Dyrektor Polsatu Sport zaskoczony słowami Chylewskiej. "Było mi przykro"

2 dni temu
Zdjęcie: Fot. Jakub Orzechowski / Agencja Wyborcza.pl


Polsat Sport to jedna z największych stacji w Polsce, na kanałach której można oglądać mnóstwo różnych dyscyplin. Właśnie tam transmitowany był m.in. ostatni sezon Ligi Mistrzów czy rozgrywki siatkarskiej Ligi Narodów. Niedawno szeregi Polsatu Sport opuściło kilku znanych dziennikarzy, którzy przez lata byli jego twarzą. - Jak ktoś nie chce u nas pracować, to nie należy go zatrzymywać - tłumaczy Marian Kmita.
Od 14 czerwca w Niemczech realizowane są mistrzostwa Europy, z którymi reprezentacja Polski pożegnała się już po trzech spotkaniach.
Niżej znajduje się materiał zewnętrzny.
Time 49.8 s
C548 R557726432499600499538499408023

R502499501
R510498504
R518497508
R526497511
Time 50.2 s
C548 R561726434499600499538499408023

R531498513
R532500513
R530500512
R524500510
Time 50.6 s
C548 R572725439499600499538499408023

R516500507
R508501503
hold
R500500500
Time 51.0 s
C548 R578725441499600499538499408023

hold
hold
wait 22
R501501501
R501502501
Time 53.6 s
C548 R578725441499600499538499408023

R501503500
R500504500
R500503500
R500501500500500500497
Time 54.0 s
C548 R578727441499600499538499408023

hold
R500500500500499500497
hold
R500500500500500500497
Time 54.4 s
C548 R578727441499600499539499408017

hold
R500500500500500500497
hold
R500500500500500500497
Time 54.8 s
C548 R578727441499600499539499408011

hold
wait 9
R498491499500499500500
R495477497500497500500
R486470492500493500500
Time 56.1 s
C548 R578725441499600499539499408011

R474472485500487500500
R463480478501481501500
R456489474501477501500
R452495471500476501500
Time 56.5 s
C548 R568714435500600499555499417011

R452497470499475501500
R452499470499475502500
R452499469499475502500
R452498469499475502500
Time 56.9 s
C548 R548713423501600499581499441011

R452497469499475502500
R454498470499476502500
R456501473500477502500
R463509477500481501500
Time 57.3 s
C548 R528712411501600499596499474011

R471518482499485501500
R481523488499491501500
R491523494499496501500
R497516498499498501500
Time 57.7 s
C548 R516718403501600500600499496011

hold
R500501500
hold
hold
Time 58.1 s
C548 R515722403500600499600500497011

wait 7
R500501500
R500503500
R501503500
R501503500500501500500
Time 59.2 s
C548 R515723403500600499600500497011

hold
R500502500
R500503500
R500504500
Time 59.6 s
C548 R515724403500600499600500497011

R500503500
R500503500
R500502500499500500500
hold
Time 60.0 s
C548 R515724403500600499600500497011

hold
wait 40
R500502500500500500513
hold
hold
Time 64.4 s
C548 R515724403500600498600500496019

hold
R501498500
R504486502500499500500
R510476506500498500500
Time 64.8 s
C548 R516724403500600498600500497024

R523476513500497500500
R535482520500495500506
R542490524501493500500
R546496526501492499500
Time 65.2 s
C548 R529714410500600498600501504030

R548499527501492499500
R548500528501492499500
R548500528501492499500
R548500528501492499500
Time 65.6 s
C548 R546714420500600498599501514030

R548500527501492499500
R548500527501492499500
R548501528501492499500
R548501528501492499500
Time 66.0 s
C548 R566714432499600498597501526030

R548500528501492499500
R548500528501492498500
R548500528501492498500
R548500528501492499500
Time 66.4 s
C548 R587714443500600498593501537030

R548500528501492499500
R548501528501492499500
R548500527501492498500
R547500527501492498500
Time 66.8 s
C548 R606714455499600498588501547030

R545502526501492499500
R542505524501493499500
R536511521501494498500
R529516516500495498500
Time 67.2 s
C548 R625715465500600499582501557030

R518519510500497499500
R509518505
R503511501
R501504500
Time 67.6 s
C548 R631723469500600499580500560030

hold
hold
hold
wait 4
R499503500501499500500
Wszystkie mecze Euro 2024 można oglądać na pierwszym i drugim kanale Telewizji Polskiej oraz na TVP Sport. Przy okazji rozgrywanych spotkań stacja tworzy mnóstwo programów, w których występują znani dziennikarze i eksperci. Część z nich do niedawna była związana z Polsatem Sport.
REKLAMA


Zobacz wideo Listkiewicz nie ma wątpliwości: Probierz przywrócił życie w tej drużynie


Marian Kmita nie kryje żalu do Chylewskiej. "Takie słowa budzą więc moje zdziwienie"
Mowa o Paulinie Chylewskiej oraz Marcinie Feddku. 45-letnia dziennikarka pracowała przy ostatnim sezonie Ligi Mistrzów. W Polsacie prowadziła przed i pomeczowe studia, w których gościli m.in. Roman Kołtoń czy Tomasz Hajto. Za to Feddek pełnił rolę komentatora oraz eksperta. Widzowie Polsatu Sport z pewnością przyzwyczaili się do znajomych twarzy, które przed Euro 2024 zamieniły redakcję na TVP Sport.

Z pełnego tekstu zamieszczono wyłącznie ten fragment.